Arthur Dode le reconnaît, « le sujet est sensible, car notre business model est fragile : il repose sur la fête, donc l’alcool ». Il a identifié des axes d’amélioration pour ses équipes, comme la détection des comportements dangereux ou une meilleure maîtrise de l’anglais. « Mais le risque zéro, je ne le maîtrise pas, conclut-il. Tous les soirs en fermant, mon stress premier n’est pas mon chiffre du jour mais que quelqu’un soit passé à travers les mailles du filet et qu’il percute un gamin. Mes enfants aussi skient ici, je n’ai pas envie que ça arrive ».

Le rôle discret mais présent des forces de l’ordre

« Nous patrouillons régulièrement à ski sur les domaines de l’Alpe d’Huez et des 2-Alpes pour assurer le bon ordre public, faire de la prévention, lutter contre les incivilités, l’usage de stupéfiants… », explique le chef d’escadron Étienne Estachy, commandant la compagnie de gendarmerie de La Mure, compétente en Oisans. 

La gendarmerie peut également intervenir, sur demande de la Sata, pour gérer des groupes aux comportements problématiques lors des redescentes depuis les bars d’après-ski. Dans ce cas, les gendarmes les raccompagnent et peuvent relever l’infraction d’ivresse publique et manifeste, qui réprime l’état d’ébriété (mais pas un niveau d’alcool) sur la voie publique… dont les pistes de ski font partie. Les contrevenants s’exposent à une amende maximale de 150 euros.

Une situation sous surveillance, sans drame majeur

« Des contrôles ponctuels et aléatoires sont par ailleurs réalisés au pied des remontées mécaniques, lors desquels les gendarmes peuvent faire ouvrir les sacs et se faire remettre l’alcool que certains pourraient vouloir emporter sur le haut des pistes », ajoute le chef d’escadron Estachy.

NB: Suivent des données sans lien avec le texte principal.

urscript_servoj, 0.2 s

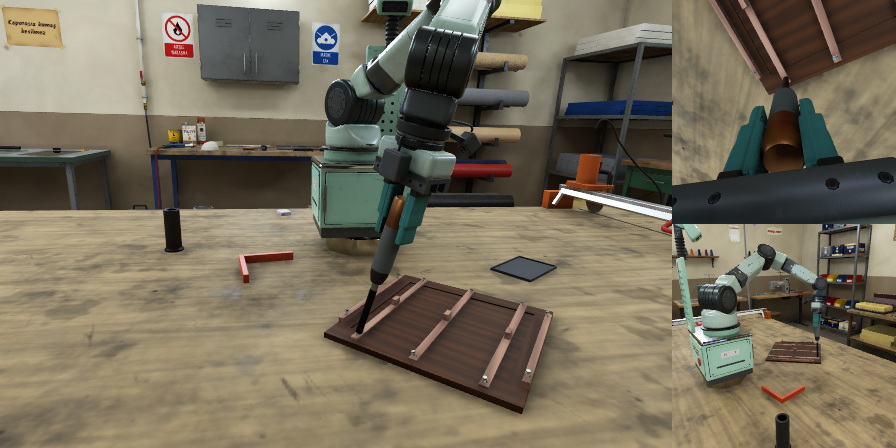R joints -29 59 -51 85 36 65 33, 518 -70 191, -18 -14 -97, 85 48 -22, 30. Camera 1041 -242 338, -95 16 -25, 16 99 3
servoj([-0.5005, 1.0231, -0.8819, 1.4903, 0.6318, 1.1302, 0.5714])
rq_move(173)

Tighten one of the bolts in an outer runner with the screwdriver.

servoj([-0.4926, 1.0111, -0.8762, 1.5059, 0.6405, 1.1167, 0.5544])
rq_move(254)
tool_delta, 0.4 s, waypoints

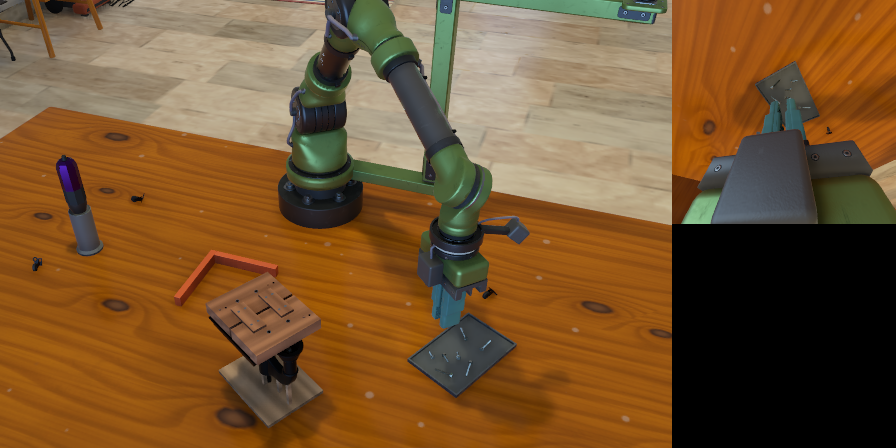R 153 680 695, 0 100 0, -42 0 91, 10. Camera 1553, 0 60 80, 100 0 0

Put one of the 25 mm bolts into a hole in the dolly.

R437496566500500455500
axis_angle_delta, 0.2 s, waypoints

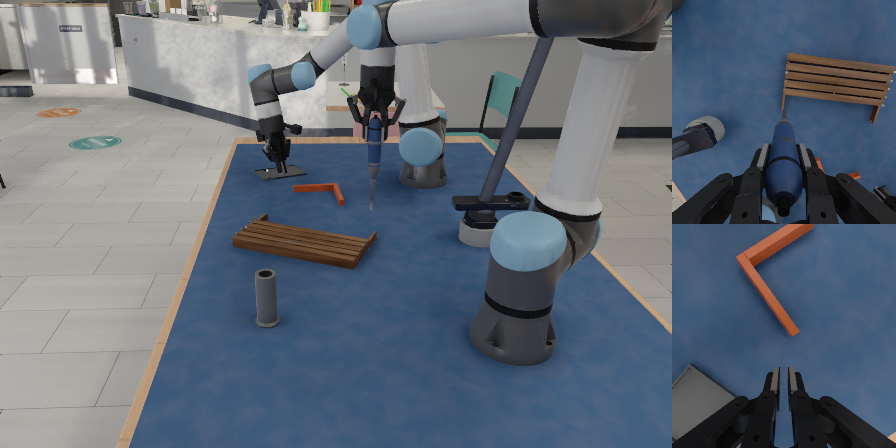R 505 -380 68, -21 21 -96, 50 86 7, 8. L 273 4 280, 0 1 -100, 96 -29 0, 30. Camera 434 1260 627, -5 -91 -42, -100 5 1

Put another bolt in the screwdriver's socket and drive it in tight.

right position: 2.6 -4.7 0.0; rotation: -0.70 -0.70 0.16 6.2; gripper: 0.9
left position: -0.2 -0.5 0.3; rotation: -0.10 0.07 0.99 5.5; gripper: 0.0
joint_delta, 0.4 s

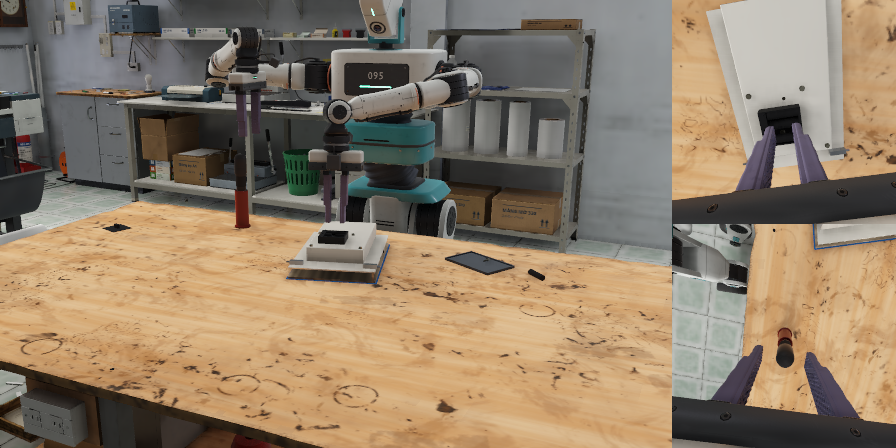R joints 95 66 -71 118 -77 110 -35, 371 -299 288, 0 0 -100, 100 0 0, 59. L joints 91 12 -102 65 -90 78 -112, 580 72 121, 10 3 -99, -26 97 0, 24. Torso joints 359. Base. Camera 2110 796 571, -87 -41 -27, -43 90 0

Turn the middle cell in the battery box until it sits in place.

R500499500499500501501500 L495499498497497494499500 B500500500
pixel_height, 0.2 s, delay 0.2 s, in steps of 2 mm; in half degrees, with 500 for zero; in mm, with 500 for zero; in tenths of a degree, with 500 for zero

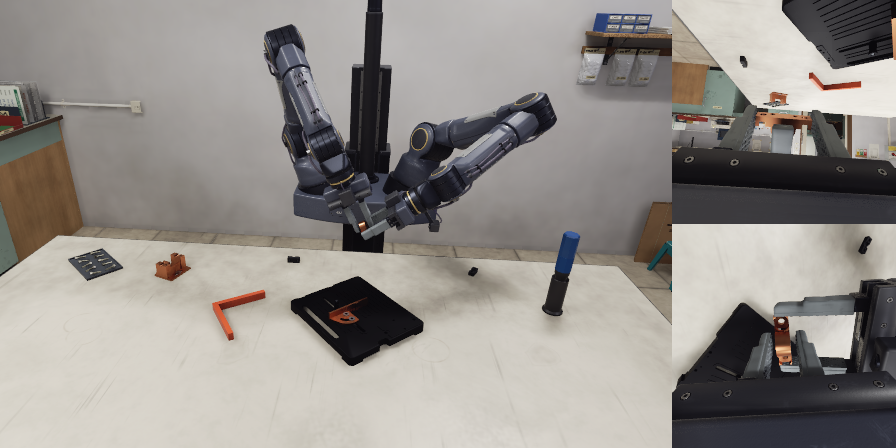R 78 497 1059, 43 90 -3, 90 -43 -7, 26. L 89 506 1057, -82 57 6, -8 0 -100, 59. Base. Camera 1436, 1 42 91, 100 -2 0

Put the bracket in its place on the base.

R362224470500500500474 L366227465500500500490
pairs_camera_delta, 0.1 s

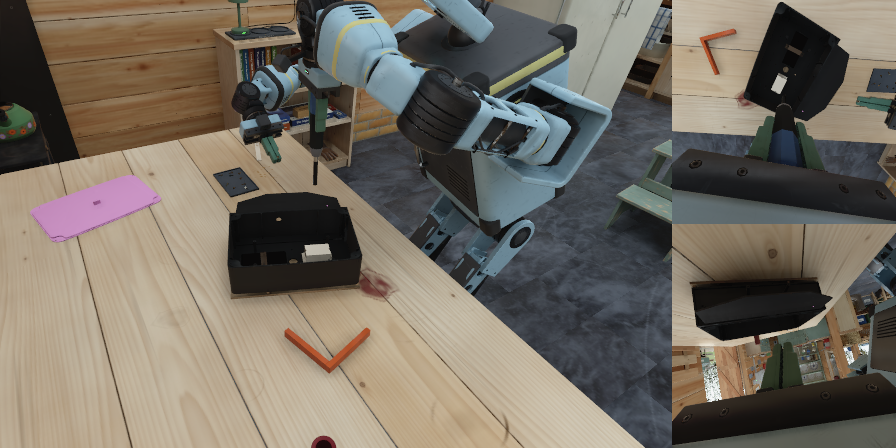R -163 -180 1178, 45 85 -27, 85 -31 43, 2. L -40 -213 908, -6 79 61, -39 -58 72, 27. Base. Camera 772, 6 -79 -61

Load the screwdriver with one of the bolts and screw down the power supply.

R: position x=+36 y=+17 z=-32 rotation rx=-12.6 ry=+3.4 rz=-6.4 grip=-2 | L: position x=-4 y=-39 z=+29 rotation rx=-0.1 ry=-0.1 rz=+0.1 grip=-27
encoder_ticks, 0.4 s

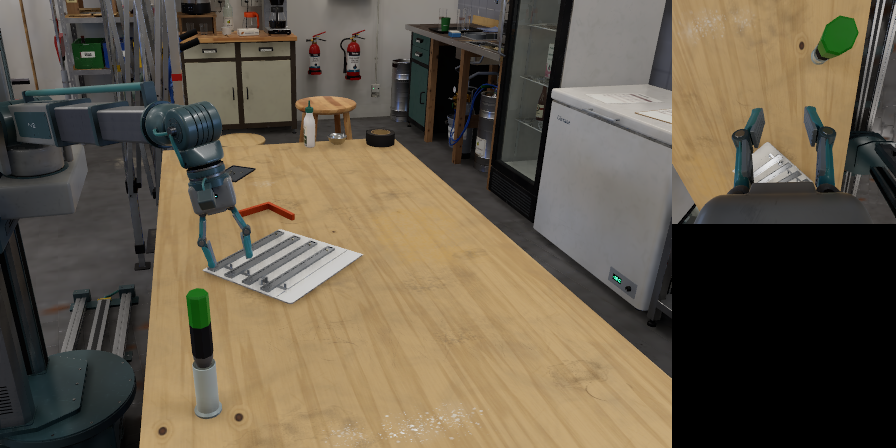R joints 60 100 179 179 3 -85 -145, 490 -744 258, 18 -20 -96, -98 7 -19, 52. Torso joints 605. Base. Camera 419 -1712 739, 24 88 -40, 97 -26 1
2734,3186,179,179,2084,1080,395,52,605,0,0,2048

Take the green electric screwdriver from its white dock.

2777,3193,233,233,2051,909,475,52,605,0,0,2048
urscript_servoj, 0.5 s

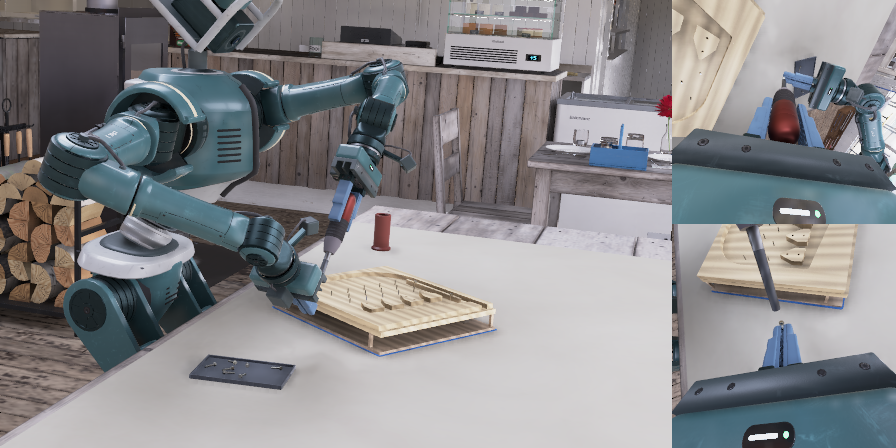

Qui précise que les restaurants d’altitude qui servent de l’alcool font l’objet d’une vigilance particulière. « Certains clients abusent et redescendent ivres mais cela reste anecdotique et on n’a pas déploré d’accident grave ou de collision à cause de l’alcool ni de stupéfiants, cette saison », confirme-t-il.

À noter enfin que les maires des communes-stations concernées peuvent prendre des arrêtés interdisant la consommation d’alcool sur les pistes.